Caí de rodillas en el suelo, atrapando su cuerpo antes de que tocara el césped húmedo. El calor de su sangre empapó mis manos y mi ropa, y la visión de la herida me provocó un terror que nunca antes había sentido. Henrey corrió hacia nosotros, con su expresión reflejando un horror absoluto.

—¡Llamen al médico, ahora! —bramó, su voz cargada de desesperación.

Pero yo apenas escuchaba. Todo lo que existía en ese momento era Navier en mis brazos, su piel pálida y su aliento entrecortado. Sus labios temblaban, y con esfuerzo, levantó su mano ensangrentada hasta mi rostro. Su mirada, la misma mirada que un día me observó con amor y devoción, ahora solo reflejaba tristeza y despedida.

—Sovieshu... —susurró con voz quebrada—. Si en otra vida nos encontramos... prométeme que no me amarás demasiado tarde... y que esta vez... me elegirás sin dudarlo.

Su mano resbaló de mi mejilla y la sostuve con desesperación, como si con ello pudiera aferrarla a la vida. Un gemido de angustia escapó de mis labios.

—No... No, no, no, Navier, por favor... No me dejes... —supliqué, sintiendo cómo mi mundo entero se derrumbaba con ella.

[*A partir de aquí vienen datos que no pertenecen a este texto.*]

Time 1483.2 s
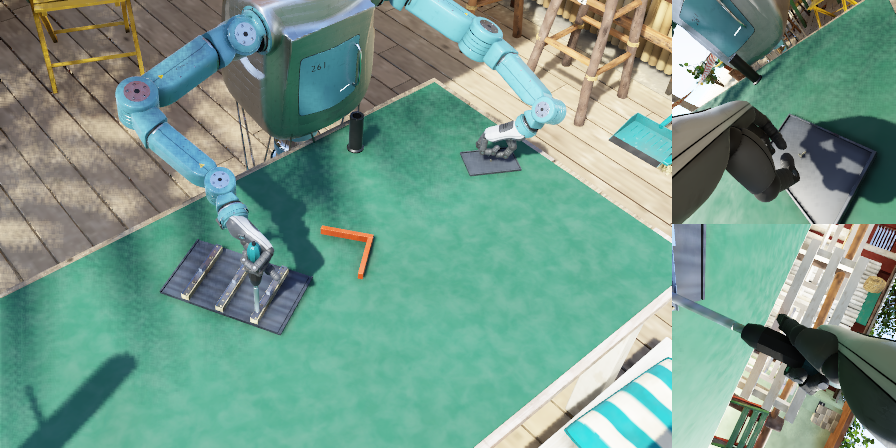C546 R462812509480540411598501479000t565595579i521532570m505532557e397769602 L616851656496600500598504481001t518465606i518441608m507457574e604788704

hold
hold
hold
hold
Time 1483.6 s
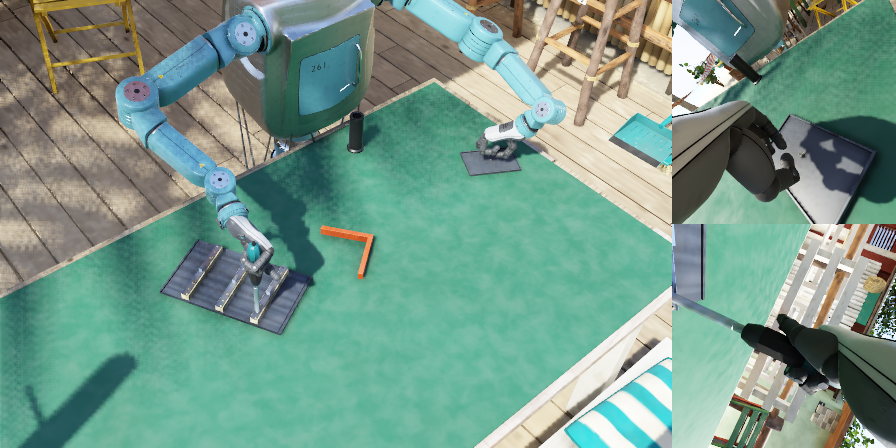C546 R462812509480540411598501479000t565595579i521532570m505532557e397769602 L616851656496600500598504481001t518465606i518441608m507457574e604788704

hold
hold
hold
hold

Henrey se arrodilló junto a mí, con sus manos temblorosas acariciando el rostro de Navier con devoción.

—No hagas esto... No me hagas esto, Navier... —su voz era apenas un murmullo, un grito ahogado en su propia desesperación.

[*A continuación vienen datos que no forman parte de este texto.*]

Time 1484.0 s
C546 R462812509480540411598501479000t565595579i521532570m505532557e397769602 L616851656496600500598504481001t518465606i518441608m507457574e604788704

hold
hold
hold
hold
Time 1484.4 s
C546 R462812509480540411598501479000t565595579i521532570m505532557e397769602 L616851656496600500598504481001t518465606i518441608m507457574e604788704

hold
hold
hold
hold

Navier giró su rostro ligeramente hacia él, su mirada nublada por el dolor y la muerte inminente. Con un esfuerzo titánico, sonrió con ternura.

—Cuando vueles... recuerda que hubo un tiempo... en el que quise volar contigo. Pero ahora... mis alas están rotas. —Sus ojos brillaron con lágrimas—. Te amé, Henrey... Gracias... por haberme salvado de la soledad... una vez... Pero esta vez... el amor... fue quien me destruyó...

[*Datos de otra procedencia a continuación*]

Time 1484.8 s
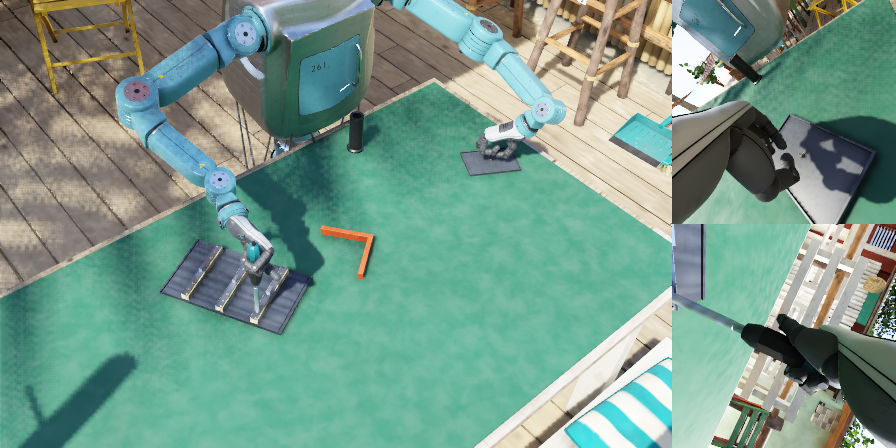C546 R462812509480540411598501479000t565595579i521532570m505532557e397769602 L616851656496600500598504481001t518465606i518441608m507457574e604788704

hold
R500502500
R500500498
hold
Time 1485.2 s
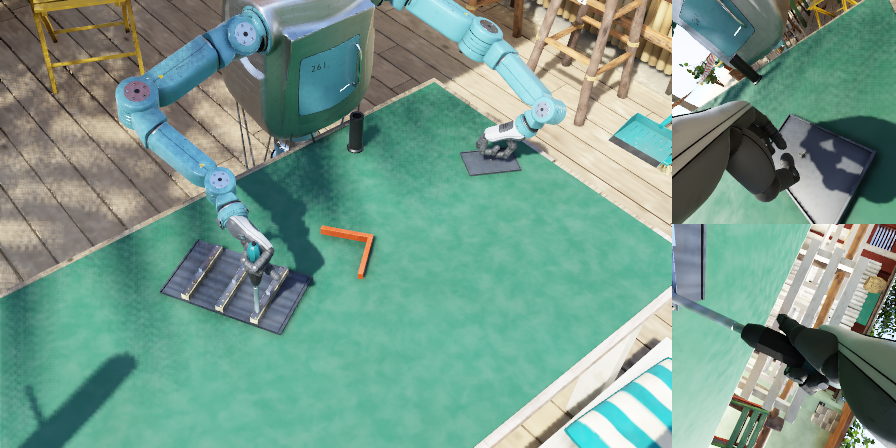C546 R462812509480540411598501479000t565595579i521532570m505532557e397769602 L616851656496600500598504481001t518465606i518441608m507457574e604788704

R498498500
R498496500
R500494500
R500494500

Su aliento se escapó de sus labios en un suspiro final. Sus párpados, pesados, cayeron lentamente. Su cuerpo, antes tan majestuoso y fuerte, se volvió inerte entre mis brazos.

—No... No... —solté un sollozo desgarrador, abrazándola con desesperación. No podía ser. No podía ser real.

Henrey, con los ojos desorbitados, sacudió su cuerpo suavemente.

—Navier... Navier, por favor, abre los ojos... —susurró, pero no hubo respuesta.

Y entonces el silencio cayó sobre nosotros. Un silencio helado, cruel y devastador.

El amor de mi vida, la emperatriz de Occidente, la única mujer que había reinado con dignidad en mi corazón... se había ido. Y con ella, mi última oportunidad de redención.

La había amado demasiado tarde. Y ahora, ese era mi castigo eterno.

Y ahora, ese era mi castigo eterno

[...]

El grito de Henrey resonó en el aire como un eco de desesperación. Su rostro estaba desencajado por el horror cuando apartó a Navier de mis brazos y la sostuvo contra su pecho como si con ello pudiera retener su último aliento. Sin pensarlo dos veces la cargo y se levanto con ella en brazos, giró sobre sus talones y corrió hacia el palacio, sus pasos fuertes y apresurados golpeaban el suelo como un tamborileo de guerra.